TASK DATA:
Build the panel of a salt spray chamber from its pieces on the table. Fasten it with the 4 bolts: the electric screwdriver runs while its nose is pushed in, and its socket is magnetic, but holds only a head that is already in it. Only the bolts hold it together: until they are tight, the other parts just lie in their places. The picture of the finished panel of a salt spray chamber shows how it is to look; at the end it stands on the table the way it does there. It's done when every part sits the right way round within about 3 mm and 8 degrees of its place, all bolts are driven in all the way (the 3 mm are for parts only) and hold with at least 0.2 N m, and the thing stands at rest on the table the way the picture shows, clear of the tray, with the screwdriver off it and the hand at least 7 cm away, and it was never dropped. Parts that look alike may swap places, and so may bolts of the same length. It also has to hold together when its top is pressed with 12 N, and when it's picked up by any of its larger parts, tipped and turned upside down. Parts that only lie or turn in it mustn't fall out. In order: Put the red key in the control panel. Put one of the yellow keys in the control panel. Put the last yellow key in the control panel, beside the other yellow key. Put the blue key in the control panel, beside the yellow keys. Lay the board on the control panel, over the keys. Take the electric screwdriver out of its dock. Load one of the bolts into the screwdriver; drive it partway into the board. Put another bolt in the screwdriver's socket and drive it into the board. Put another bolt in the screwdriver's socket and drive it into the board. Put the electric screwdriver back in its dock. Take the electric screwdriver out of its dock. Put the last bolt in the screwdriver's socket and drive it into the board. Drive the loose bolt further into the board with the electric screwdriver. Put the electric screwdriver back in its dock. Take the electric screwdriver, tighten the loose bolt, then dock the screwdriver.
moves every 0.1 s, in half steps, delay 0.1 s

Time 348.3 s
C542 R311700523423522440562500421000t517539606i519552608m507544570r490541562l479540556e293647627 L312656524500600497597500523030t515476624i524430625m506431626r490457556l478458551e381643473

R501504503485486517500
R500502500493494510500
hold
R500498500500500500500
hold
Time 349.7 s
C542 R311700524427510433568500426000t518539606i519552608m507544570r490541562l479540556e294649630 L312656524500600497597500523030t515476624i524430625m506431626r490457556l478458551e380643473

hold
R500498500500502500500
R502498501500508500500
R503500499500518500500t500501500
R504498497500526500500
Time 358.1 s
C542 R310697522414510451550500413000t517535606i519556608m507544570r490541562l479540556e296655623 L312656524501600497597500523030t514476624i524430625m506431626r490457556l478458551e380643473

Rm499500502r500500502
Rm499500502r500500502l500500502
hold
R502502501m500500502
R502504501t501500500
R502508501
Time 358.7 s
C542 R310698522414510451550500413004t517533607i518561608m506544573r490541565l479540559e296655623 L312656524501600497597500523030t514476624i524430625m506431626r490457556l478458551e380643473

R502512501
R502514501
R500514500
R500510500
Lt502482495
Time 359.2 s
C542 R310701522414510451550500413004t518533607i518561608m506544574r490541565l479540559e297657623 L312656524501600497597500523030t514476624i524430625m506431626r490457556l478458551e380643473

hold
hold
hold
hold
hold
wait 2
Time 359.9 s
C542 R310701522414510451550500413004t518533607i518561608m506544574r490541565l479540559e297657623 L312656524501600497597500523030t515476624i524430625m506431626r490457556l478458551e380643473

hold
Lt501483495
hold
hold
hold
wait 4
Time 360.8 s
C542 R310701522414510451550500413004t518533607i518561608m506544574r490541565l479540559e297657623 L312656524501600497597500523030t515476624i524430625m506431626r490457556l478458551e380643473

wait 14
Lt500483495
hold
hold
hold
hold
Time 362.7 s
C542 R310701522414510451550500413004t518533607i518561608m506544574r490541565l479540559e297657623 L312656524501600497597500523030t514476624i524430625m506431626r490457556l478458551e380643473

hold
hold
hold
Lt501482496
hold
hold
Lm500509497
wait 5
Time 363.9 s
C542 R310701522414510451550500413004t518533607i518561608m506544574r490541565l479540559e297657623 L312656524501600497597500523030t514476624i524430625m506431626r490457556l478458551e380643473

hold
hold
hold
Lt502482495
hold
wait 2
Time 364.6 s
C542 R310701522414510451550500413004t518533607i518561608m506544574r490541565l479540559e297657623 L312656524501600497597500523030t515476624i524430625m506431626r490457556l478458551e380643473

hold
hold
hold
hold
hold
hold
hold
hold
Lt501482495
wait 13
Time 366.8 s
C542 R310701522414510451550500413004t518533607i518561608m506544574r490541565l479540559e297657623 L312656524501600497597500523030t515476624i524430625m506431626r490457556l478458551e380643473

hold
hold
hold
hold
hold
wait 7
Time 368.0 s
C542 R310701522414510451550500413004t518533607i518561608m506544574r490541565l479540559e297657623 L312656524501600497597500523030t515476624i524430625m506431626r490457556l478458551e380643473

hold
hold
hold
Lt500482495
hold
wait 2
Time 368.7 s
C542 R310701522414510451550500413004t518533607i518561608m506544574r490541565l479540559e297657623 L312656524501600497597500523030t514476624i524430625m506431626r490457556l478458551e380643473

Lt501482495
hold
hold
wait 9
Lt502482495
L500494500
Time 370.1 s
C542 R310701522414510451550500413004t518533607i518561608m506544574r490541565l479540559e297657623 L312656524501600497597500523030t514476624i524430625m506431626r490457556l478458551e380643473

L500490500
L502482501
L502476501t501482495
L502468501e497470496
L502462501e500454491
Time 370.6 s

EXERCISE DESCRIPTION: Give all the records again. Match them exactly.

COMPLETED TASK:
Build the panel of a salt spray chamber from its pieces on the table. Fasten it with the 4 bolts: the electric screwdriver runs while its nose is pushed in, and its socket is magnetic, but holds only a head that is already in it. Only the bolts hold it together: until they are tight, the other parts just lie in their places. The picture of the finished panel of a salt spray chamber shows how it is to look; at the end it stands on the table the way it does there. It's done when every part sits the right way round within about 3 mm and 8 degrees of its place, all bolts are driven in all the way (the 3 mm are for parts only) and hold with at least 0.2 N m, and the thing stands at rest on the table the way the picture shows, clear of the tray, with the screwdriver off it and the hand at least 7 cm away, and it was never dropped. Parts that look alike may swap places, and so may bolts of the same length. It also has to hold together when its top is pressed with 12 N, and when it's picked up by any of its larger parts, tipped and turned upside down. Parts that only lie or turn in it mustn't fall out. In order: Put the red key in the control panel. Put one of the yellow keys in the control panel. Put the last yellow key in the control panel, beside the other yellow key. Put the blue key in the control panel, beside the yellow keys. Lay the board on the control panel, over the keys. Take the electric screwdriver out of its dock. Load one of the bolts into the screwdriver; drive it partway into the board. Put another bolt in the screwdriver's socket and drive it into the board. Put another bolt in the screwdriver's socket and drive it into the board. Put the electric screwdriver back in its dock. Take the electric screwdriver out of its dock. Put the last bolt in the screwdriver's socket and drive it into the board. Drive the loose bolt further into the board with the electric screwdriver. Put the electric screwdriver back in its dock. Take the electric screwdriver, tighten the loose bolt, then dock the screwdriver.
moves every 0.1 s, in half steps, delay 0.1 s

Time 348.3 s
C542 R311700523423522440562500421000t517539606i519552608m507544570r490541562l479540556e293647627 L312656524500600497597500523030t515476624i524430625m506431626r490457556l478458551e381643473

R501504503485486517500
R500502500493494510500
hold
R500498500500500500500
hold
Time 349.7 s
C542 R311700524427510433568500426000t518539606i519552608m507544570r490541562l479540556e294649630 L312656524500600497597500523030t515476624i524430625m506431626r490457556l478458551e380643473

hold
R500498500500502500500
R502498501500508500500
R503500499500518500500t500501500
R504498497500526500500
Time 358.1 s
C542 R310697522414510451550500413000t517535606i519556608m507544570r490541562l479540556e296655623 L312656524501600497597500523030t514476624i524430625m506431626r490457556l478458551e380643473

Rm499500502r500500502
Rm499500502r500500502l500500502
hold
R502502501m500500502
R502504501t501500500
R502508501
Time 358.7 s
C542 R310698522414510451550500413004t517533607i518561608m506544573r490541565l479540559e296655623 L312656524501600497597500523030t514476624i524430625m506431626r490457556l478458551e380643473

R502512501
R502514501
R500514500
R500510500
Lt502482495
Time 359.2 s
C542 R310701522414510451550500413004t518533607i518561608m506544574r490541565l479540559e297657623 L312656524501600497597500523030t514476624i524430625m506431626r490457556l478458551e380643473

hold
hold
hold
hold
hold
wait 2
Time 359.9 s
C542 R310701522414510451550500413004t518533607i518561608m506544574r490541565l479540559e297657623 L312656524501600497597500523030t515476624i524430625m506431626r490457556l478458551e380643473

hold
Lt501483495
hold
hold
hold
wait 4
Time 360.8 s
C542 R310701522414510451550500413004t518533607i518561608m506544574r490541565l479540559e297657623 L312656524501600497597500523030t515476624i524430625m506431626r490457556l478458551e380643473

wait 14
Lt500483495
hold
hold
hold
hold
Time 362.7 s
C542 R310701522414510451550500413004t518533607i518561608m506544574r490541565l479540559e297657623 L312656524501600497597500523030t514476624i524430625m506431626r490457556l478458551e380643473

hold
hold
hold
Lt501482496
hold
hold
Lm500509497
wait 5
Time 363.9 s
C542 R310701522414510451550500413004t518533607i518561608m506544574r490541565l479540559e297657623 L312656524501600497597500523030t514476624i524430625m506431626r490457556l478458551e380643473

hold
hold
hold
Lt502482495
hold
wait 2
Time 364.6 s
C542 R310701522414510451550500413004t518533607i518561608m506544574r490541565l479540559e297657623 L312656524501600497597500523030t515476624i524430625m506431626r490457556l478458551e380643473

hold
hold
hold
hold
hold
hold
hold
hold
Lt501482495
wait 13
Time 366.8 s
C542 R310701522414510451550500413004t518533607i518561608m506544574r490541565l479540559e297657623 L312656524501600497597500523030t515476624i524430625m506431626r490457556l478458551e380643473

hold
hold
hold
hold
hold
wait 7
Time 368.0 s
C542 R310701522414510451550500413004t518533607i518561608m506544574r490541565l479540559e297657623 L312656524501600497597500523030t515476624i524430625m506431626r490457556l478458551e380643473

hold
hold
hold
Lt500482495
hold
wait 2
Time 368.7 s
C542 R310701522414510451550500413004t518533607i518561608m506544574r490541565l479540559e297657623 L312656524501600497597500523030t514476624i524430625m506431626r490457556l478458551e380643473

Lt501482495
hold
hold
wait 9
Lt502482495
L500494500
Time 370.1 s
C542 R310701522414510451550500413004t518533607i518561608m506544574r490541565l479540559e297657623 L312656524501600497597500523030t514476624i524430625m506431626r490457556l478458551e380643473

L500490500
L502482501
L502476501t501482495
L502468501e497470496
L502462501e500454491
Time 370.6 s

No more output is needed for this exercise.